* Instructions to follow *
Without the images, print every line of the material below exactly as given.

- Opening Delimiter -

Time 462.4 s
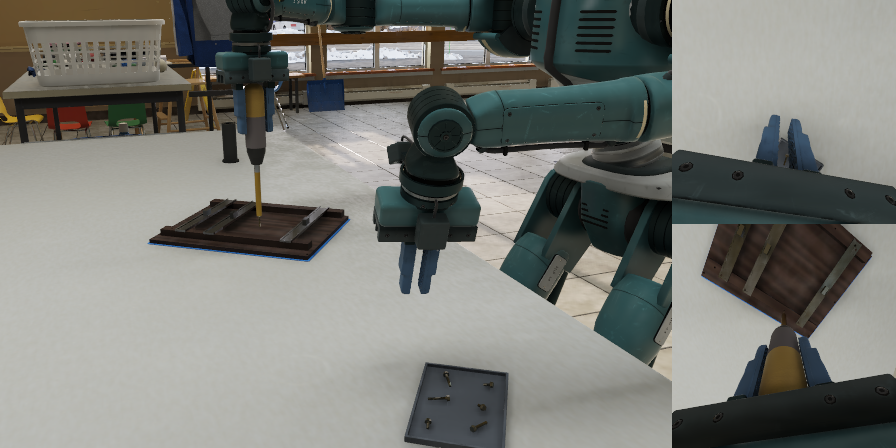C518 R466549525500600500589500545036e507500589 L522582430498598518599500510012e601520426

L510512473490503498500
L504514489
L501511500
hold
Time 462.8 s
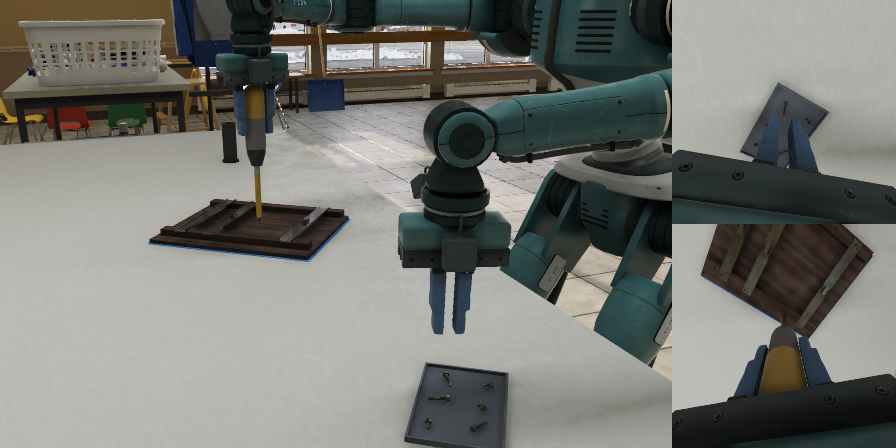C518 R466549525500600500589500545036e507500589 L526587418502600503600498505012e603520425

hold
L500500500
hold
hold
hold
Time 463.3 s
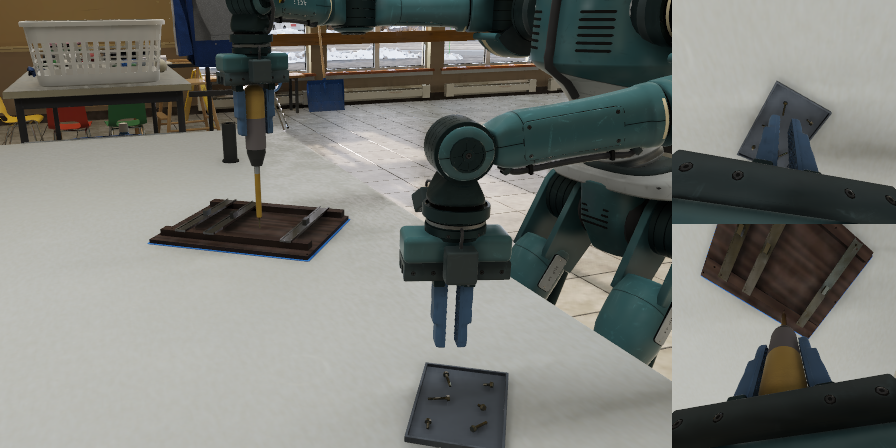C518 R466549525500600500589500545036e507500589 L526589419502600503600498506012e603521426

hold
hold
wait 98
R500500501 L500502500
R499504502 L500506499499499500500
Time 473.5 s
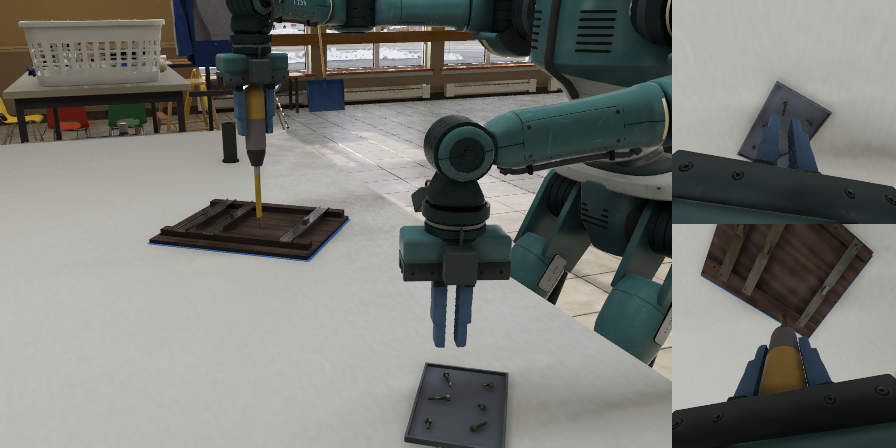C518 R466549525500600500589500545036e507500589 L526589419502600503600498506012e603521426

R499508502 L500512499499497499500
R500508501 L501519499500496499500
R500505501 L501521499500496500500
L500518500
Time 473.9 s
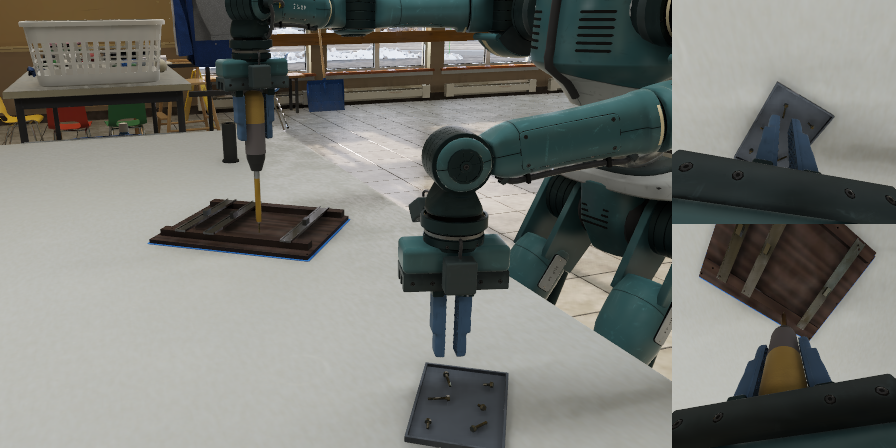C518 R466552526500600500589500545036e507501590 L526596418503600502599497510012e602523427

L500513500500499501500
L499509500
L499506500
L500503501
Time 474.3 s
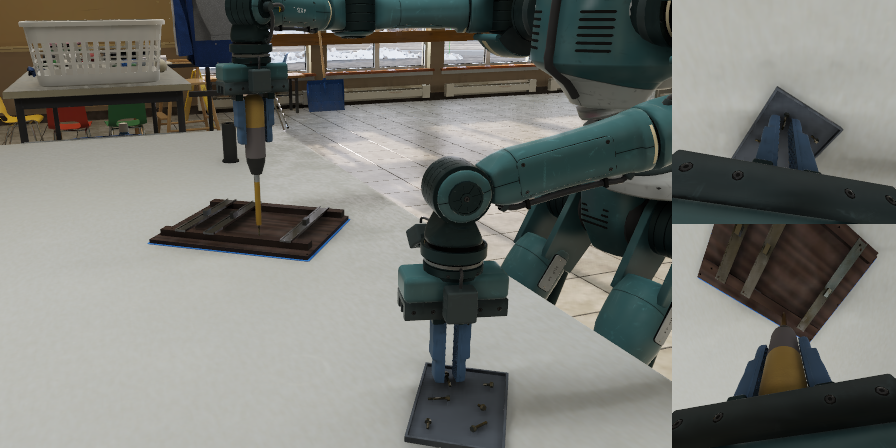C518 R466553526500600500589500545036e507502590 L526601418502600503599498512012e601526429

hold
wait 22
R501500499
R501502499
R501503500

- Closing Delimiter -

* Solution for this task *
Time 462.4 s
C518 R466549525500600500589500545036e507500589 L522582430498598518599500510012e601520426

L510512473490503498500
L504514489
L501511500
hold
Time 462.8 s
C518 R466549525500600500589500545036e507500589 L526587418502600503600498505012e603520425

hold
L500500500
hold
hold
hold
Time 463.3 s
C518 R466549525500600500589500545036e507500589 L526589419502600503600498506012e603521426

hold
hold
wait 98
R500500501 L500502500
R499504502 L500506499499499500500
Time 473.5 s
C518 R466549525500600500589500545036e507500589 L526589419502600503600498506012e603521426

R499508502 L500512499499497499500
R500508501 L501519499500496499500
R500505501 L501521499500496500500
L500518500
Time 473.9 s
C518 R466552526500600500589500545036e507501590 L526596418503600502599497510012e602523427

L500513500500499501500
L499509500
L499506500
L500503501
Time 474.3 s
C518 R466553526500600500589500545036e507502590 L526601418502600503599498512012e601526429

hold
wait 22
R501500499
R501502499
R501503500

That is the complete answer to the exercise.